Сначала надо проехать через сосновую рощицу. Сосны совсем захирели, но зато вдоль аллеи посадили кипарисы. За поворотом аллеи — маленький виноградник, круто поднимающийся к дому. Под колесами сердито похрустывает гравий дорожек, и звук этот говорит о роскоши и покое. Мои прежние горести вдруг снова оживают. Уместны ли они сейчас? Луиза права, если я верно ее понял: сердце чувствуешь тогда, когда оно сжимается. Значит, не так уж я постарел: чем ближе к дому, — а мы сейчас едем очень медленно, — тем сильнее я ощущаю ком в горле, словно клубок воспоминаний. Дом — такой же ли он, как прежде?

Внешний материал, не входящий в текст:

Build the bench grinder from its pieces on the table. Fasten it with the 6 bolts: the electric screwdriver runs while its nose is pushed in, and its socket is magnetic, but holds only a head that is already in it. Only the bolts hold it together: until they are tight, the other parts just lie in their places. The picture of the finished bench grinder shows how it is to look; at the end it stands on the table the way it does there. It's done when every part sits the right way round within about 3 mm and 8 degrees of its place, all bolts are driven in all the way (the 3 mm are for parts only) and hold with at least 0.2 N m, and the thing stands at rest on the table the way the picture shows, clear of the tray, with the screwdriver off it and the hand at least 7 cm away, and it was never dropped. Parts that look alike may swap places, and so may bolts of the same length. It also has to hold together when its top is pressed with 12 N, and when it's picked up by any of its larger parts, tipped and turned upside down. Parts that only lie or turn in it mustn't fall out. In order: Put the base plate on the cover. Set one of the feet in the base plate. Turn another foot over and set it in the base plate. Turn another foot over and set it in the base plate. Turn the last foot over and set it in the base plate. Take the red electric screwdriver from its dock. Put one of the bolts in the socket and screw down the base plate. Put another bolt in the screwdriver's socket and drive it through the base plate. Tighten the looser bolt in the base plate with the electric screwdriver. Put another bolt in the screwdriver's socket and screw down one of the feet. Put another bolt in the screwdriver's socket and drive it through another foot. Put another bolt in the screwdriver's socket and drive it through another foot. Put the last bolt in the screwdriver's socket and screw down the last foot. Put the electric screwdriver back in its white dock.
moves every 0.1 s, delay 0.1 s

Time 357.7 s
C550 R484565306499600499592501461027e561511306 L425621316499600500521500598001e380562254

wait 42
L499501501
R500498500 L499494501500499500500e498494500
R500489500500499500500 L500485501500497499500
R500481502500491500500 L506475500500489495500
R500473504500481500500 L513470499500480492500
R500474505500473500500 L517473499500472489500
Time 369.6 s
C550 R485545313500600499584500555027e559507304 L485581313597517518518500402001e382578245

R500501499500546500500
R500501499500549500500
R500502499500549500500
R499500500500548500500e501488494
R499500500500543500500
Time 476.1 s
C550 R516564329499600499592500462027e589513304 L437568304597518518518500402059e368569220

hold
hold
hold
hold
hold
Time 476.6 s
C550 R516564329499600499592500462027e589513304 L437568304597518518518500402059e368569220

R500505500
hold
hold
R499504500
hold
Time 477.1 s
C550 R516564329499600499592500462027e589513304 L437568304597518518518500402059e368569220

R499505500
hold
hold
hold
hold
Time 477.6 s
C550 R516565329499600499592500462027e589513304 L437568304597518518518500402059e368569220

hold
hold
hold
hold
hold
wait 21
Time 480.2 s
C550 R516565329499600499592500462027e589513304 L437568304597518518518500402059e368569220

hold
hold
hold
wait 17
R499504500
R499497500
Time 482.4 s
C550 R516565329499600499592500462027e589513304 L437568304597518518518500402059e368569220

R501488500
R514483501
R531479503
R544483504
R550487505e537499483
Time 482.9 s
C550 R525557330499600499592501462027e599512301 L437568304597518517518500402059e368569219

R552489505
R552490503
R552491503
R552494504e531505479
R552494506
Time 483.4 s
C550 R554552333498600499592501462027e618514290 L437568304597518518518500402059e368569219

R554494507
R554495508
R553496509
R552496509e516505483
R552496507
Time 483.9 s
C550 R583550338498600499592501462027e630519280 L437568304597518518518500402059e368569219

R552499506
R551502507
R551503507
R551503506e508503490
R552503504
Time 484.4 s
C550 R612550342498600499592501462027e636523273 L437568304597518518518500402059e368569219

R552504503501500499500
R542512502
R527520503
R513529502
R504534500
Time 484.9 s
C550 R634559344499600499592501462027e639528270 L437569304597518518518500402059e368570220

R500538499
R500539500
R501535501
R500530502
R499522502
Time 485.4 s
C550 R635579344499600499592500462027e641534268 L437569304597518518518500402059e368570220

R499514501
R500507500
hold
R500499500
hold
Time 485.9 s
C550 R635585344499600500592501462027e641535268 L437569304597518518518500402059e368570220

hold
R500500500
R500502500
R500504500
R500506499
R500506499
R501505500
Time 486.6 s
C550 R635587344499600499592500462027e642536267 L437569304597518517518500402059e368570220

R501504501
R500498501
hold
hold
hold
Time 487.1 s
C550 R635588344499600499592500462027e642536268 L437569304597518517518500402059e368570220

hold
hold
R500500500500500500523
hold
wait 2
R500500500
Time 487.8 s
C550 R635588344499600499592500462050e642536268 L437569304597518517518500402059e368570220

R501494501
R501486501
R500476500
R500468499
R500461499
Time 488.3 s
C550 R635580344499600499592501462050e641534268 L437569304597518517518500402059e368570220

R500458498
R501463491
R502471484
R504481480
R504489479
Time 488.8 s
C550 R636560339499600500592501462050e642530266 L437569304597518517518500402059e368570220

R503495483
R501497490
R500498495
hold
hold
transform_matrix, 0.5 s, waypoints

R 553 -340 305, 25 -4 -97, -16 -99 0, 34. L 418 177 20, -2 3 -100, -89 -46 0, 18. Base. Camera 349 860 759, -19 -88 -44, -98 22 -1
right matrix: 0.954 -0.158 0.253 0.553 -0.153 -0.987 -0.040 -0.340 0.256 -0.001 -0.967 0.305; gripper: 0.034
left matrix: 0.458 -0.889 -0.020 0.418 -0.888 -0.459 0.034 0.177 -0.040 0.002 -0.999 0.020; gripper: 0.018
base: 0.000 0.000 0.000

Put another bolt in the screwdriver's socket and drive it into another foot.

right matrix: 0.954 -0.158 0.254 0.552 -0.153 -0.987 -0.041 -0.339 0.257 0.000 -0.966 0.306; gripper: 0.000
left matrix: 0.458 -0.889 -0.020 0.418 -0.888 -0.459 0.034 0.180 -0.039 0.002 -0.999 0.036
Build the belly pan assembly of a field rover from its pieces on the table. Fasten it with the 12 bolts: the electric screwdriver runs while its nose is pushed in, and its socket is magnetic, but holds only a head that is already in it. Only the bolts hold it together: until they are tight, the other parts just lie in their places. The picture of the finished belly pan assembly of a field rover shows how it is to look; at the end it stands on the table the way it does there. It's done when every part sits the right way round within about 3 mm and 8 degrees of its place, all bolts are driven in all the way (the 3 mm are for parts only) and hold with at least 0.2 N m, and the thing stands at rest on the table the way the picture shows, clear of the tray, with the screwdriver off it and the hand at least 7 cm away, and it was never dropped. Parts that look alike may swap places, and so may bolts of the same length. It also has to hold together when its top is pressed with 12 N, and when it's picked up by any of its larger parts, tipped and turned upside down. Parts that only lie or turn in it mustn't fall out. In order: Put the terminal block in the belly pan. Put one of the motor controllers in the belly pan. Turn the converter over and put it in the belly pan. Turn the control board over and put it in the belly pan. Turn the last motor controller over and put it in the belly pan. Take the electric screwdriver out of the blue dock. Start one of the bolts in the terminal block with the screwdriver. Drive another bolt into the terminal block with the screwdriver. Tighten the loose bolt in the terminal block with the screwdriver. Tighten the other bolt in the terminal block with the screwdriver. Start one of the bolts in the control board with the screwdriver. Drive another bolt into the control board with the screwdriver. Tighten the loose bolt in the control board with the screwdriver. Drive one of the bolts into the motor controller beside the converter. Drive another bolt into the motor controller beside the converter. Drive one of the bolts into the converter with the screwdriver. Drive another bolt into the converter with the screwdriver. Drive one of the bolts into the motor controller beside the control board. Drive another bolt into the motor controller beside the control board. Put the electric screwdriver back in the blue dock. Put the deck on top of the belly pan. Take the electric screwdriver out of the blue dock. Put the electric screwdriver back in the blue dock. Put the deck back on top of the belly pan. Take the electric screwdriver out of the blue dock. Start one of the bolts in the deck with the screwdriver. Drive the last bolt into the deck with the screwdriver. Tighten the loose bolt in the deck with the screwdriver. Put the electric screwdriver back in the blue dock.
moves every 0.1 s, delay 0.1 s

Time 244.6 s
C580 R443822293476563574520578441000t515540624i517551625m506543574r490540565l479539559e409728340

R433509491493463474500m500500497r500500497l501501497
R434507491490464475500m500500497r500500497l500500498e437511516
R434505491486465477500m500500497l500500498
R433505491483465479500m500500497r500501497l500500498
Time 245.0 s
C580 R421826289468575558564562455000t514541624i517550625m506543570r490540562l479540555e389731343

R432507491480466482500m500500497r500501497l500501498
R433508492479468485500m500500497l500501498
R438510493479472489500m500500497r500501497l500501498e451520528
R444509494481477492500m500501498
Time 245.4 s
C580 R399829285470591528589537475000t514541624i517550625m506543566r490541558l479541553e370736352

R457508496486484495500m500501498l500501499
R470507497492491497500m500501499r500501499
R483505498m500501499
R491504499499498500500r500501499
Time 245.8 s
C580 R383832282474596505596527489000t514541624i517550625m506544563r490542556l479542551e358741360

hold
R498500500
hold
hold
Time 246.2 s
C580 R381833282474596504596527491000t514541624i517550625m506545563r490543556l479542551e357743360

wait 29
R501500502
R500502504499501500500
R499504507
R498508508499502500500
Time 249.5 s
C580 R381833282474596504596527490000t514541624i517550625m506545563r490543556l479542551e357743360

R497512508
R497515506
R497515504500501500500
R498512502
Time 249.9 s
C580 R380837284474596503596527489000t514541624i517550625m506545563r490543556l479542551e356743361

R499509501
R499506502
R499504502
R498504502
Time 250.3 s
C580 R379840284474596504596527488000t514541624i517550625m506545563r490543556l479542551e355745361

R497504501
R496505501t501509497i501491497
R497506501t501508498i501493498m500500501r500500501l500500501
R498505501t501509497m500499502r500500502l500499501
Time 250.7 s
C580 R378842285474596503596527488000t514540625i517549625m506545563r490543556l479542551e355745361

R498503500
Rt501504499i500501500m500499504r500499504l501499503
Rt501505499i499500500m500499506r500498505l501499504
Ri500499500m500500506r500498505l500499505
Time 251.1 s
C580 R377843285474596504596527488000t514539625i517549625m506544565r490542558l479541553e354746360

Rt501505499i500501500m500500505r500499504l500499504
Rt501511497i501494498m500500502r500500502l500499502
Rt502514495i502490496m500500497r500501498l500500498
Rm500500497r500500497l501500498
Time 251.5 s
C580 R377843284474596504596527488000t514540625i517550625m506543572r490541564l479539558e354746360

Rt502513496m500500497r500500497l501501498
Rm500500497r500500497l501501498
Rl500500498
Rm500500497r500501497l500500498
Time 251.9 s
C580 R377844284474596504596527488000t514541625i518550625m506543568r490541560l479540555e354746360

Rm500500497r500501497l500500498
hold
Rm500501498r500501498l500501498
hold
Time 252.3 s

Наверное, обрезали деревья: вокруг серо-розового здания стало просторнее. Или это зима все оголила? Я слышу, Луиза говорит мне: «Отен требует, чтобы машины ставили только справа, за тремя каштанами».
Еще минута — и мне придется дать бой.
В моей памяти эти летние сезоны набегают один на другой. Сколько их было? Два-три, не больше. Но таких долгих! А потом жизнь — как бы это сказать? — сделала с нами все, что хотела. Жизнь или ее противоположность. Разве не здесь была наша настоящая жизнь с ее необоримыми страстями и коварными уловками, разве еще когда-нибудь слова имели для нас такую силу — да что я говорю: то были не слова, а клинки, — и разве забудешь раны, нанесенные ими друг другу! Я бы мог дать пощупать шрамы… Ну ладно, ладно, преувеличиваю…
Луиза отряхивает пальто, поправляет прическу. Услышав скрип шагов по гравию, я оборачиваюсь. Вверх по аллее, где мы только что проехали, поднимается господин Д. Кажется, он с неодобрением разглядывает следы колес на гравии. В руке у него перчатка, садовые ножницы и связка бечевок. Что таит в себе его лицо? Шагов за десять от нас он подымает голову, седовласый и суровый. Никогда я не видел его таким красивым. Вдруг он останавливается передо мной как вкопанный. «Эй, приятель! Чего прячешься? Испугался?» Я сразу вспомнил, что на мне темные очки, и понял, что господин Д. этим обижен. Но смотрит он приветливо. Я снимаю очки церемонным жестом, как снял бы шляпу, и говорю: «Добрый день, месье», — а голос у меня — готов поклясться! — тот же, что был в пятнадцать лет. И мы дружно заявляем, что время с тех пор будто и не двинулось с места.